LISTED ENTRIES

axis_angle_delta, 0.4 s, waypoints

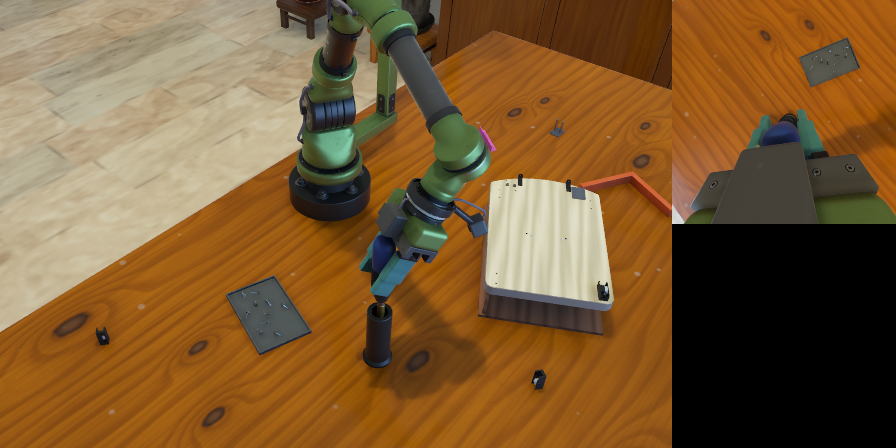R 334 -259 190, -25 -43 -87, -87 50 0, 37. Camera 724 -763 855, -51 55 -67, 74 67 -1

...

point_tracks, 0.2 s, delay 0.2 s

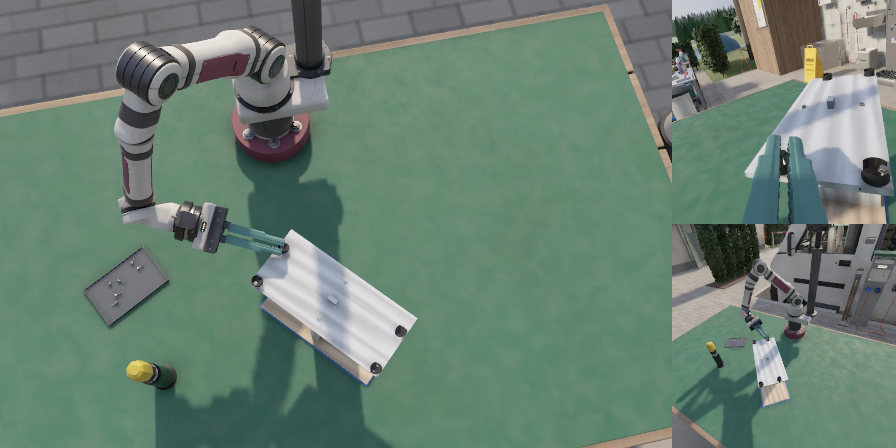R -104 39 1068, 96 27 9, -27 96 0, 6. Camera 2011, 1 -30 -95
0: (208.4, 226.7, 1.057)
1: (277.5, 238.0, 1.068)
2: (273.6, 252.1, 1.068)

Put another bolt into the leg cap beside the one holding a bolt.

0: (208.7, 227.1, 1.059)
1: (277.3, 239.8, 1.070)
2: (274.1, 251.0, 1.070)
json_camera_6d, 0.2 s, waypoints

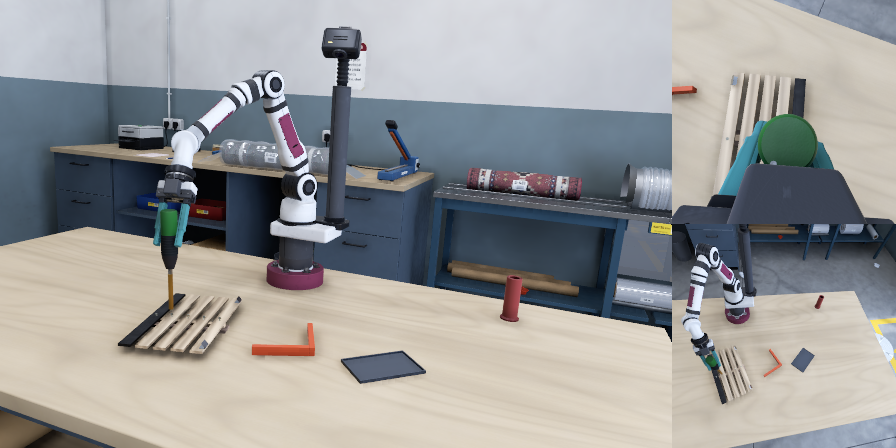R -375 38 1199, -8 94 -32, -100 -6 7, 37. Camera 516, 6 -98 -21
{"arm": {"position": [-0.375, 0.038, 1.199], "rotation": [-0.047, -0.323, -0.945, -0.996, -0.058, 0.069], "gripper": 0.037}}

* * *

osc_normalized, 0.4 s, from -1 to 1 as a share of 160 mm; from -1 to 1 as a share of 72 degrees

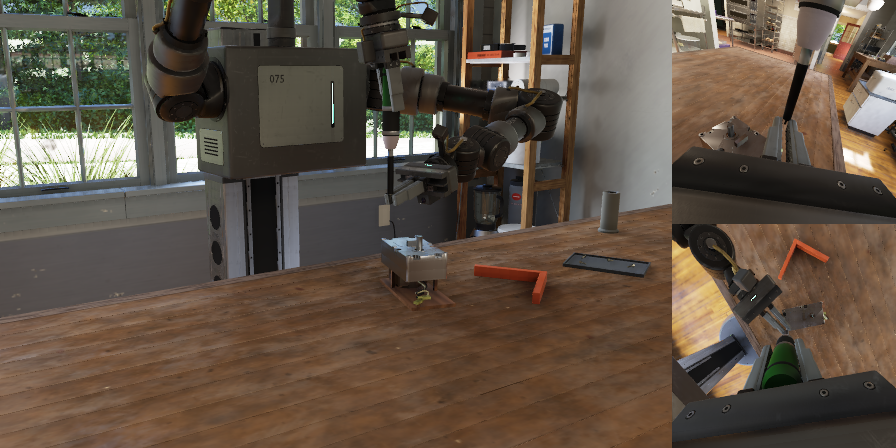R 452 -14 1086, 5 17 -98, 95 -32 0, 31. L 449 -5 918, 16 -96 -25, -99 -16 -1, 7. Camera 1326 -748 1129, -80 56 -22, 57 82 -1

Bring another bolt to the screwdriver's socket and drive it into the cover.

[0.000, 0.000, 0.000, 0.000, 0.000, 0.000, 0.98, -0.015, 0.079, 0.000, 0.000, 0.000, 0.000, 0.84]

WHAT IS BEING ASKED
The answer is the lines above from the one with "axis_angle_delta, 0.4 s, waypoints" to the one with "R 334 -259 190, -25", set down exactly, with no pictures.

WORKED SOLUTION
axis_angle_delta, 0.4 s, waypoints

R 334 -259 190, -25 -43 -87, -87 50 0, 37. Camera 724 -763 855, -51 55 -67, 74 67 -1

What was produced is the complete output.